Four subjects with normal hearing were recruited for the study. Subjects were presented with four frequencies, with one, two, or three sinusoidal periods in the first experiment. In the experiment, a docetic presentation was made through an analog computer driving headphones via a recorder and receiver. At the beginning of each experiment, a training period comprising of multiple experimental runs with feedback and repetitions on the subject’ s demand was conducted. When the subject was satisfied with the training, the experiment was started.

20 pairs of signals, comprising of each frequency and each number of runs were presented to the subject; one pair being the test frequency and the other being another signal with a higher frequency. The signal pairs were identical in structure. The subject had to identify the highest among the two presented. The subjects recognized frequency differences in the range of one semitone for single-period acoustic signals. For 75% criterion, where frequencies were 256 Hz, 512 Hz, 1024 Hz, and 2048 Hz, frequency difference linens were 12.4%, 14.8%, 5.3%, and 8.9% respectively.

Increasing the number of periods for signals from 2 to 3 caused no better perception of frequency difference. The best results were obtained for 1024 Hz. Also, when the frequency difference was 20% or 30%, 100% correct answers were obtained. 75% limit of correct answers was in the order of semitone, on presentation of two or three periods. Five subjects had participated in the study, including a professional musician with absolute pitch. The first experiment had four subjects, without any statement regarding the criteria for inclusion or exclusion.

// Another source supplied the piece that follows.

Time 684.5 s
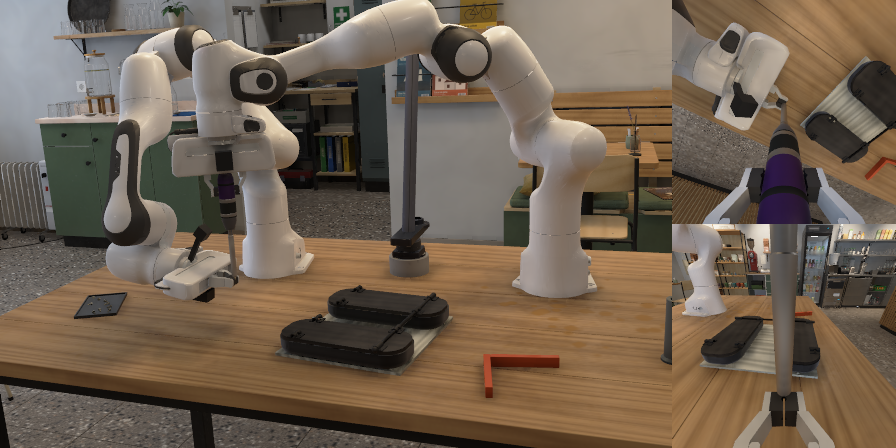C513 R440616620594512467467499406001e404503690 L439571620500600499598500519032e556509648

Results displayed as a percentage of correct answers were a function of frequency difference. Since every point represented a mean value of the subjects, the effect of inclusion of the musician could have had a significant impact on the overall results. The best results were obtained for 1024 Hz, with frequency discrimination of 1 % with 70% correct answers. This has not been represented on any of the graphs, where the minimum frequency difference is 2.5%. As the graphs were showing averages of all subjects, we could assume that there was a large standard deviation of results, which might have been caused by the inclusion of the musician.

Caution must be exercised in interpretation since results of individual subjects or analysis of variance is not available. The study provides a good basis for designing an improved experiment by not including musicians and excluding any bias. Also, the difference in frequency distribution as the number of cycles is increased to more than three cycles could be investigated. The enhanced experiment would provide more information on the effects of the repeats of a waveform.

References

Mark, H. & Rattay, F. (1990). Frequency discrimination of single-, double-, and triple-cycle sinusoidal acoustic signals. J. Acoust. Sec. Am. . 88 (1), 560-563.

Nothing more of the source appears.